Propostas Submetidos

DEI - FCTUC
Gerado a 2024-11-21 22:12:27 (Europe/Lisbon).
Voltar

Titulo Estágio

Prompt Engineering for Knowledge Extraction from Large Language Models

Áreas de especialidade

Sistemas Inteligentes

Local do Estágio

DEI / CISUC

Enquadramento

Large Language Models (LLMs) have significantly advanced the field of Natural Language Processing (NLP) with their ability to represent human language and automate complex processes. They can perform a broad range of tasks and generate text constrained by straightforward natural language prompts, but their adoption has been hindered by the high computational resources required and the black-box reasoning mechanisms. On the other hand, Knowledge Bases (KBs) are structured on human-accessible facts, which may be queried by formal languages, and thus more consistent. However, they have limited coverage and lack the ability to learn.

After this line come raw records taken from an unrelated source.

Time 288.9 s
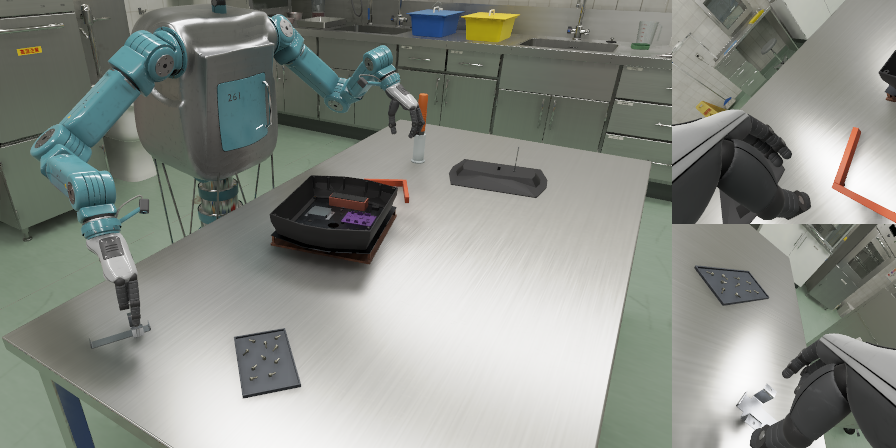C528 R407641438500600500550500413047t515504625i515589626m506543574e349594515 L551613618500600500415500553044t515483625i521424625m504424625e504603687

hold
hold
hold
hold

In this dissertation, solutions that combine the strengths of both LLMs and KBs will be studied, tested and proposed. They should leverage on the flexibility of LLMs for text completion and generation, and in prompt engineering for Knowledge Extraction (KE). Extracted domain knowledge should be formalized in a KB, using standard technologies, such as RDF. We expect this KB to be an accessible, editable, reasonable and interpretable representation of what the model “knows”.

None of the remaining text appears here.